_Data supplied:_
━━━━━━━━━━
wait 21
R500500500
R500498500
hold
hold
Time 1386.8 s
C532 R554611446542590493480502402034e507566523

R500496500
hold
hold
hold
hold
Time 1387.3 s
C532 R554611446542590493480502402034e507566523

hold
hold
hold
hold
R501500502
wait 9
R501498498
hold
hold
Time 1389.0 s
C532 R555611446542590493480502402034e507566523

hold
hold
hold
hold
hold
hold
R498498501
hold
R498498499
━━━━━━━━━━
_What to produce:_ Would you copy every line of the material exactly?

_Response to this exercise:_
wait 21
R500500500
R500498500
hold
hold
Time 1386.8 s
C532 R554611446542590493480502402034e507566523

R500496500
hold
hold
hold
hold
Time 1387.3 s
C532 R554611446542590493480502402034e507566523

hold
hold
hold
hold
R501500502
wait 9
R501498498
hold
hold
Time 1389.0 s
C532 R555611446542590493480502402034e507566523

hold
hold
hold
hold
hold
hold
R498498501
hold
R498498499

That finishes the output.